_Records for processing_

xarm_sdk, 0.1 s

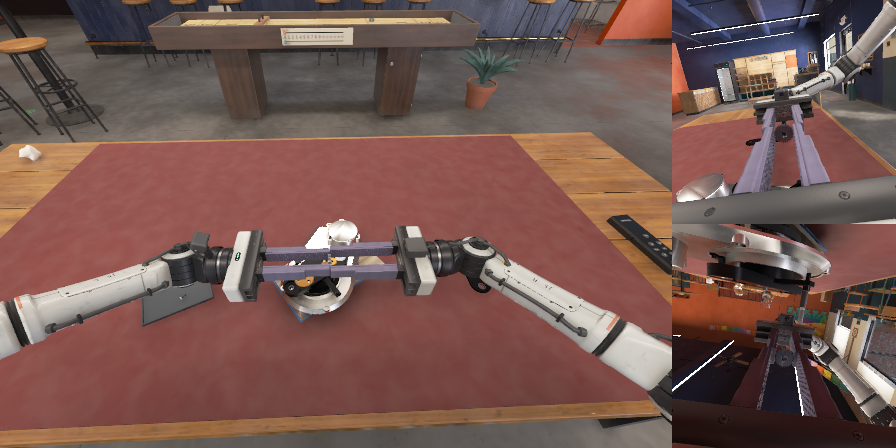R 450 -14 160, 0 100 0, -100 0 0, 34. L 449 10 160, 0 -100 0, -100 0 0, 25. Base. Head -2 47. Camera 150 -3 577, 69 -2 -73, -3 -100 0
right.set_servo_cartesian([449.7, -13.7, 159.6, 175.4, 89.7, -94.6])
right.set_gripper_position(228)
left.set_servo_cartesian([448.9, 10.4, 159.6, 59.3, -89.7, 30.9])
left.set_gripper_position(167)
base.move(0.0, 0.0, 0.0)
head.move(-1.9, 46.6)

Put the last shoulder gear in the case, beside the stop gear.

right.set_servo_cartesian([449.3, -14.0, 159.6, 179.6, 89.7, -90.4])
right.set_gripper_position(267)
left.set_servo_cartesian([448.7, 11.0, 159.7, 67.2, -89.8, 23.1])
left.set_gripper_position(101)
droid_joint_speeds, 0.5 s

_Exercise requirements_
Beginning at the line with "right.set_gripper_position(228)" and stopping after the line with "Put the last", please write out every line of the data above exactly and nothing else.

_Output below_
right.set_gripper_position(228)
left.set_servo_cartesian([448.9, 10.4, 159.6, 59.3, -89.7, 30.9])
left.set_gripper_position(167)
base.move(0.0, 0.0, 0.0)
head.move(-1.9, 46.6)

Put the last shoulder gear in the case, beside the stop gear.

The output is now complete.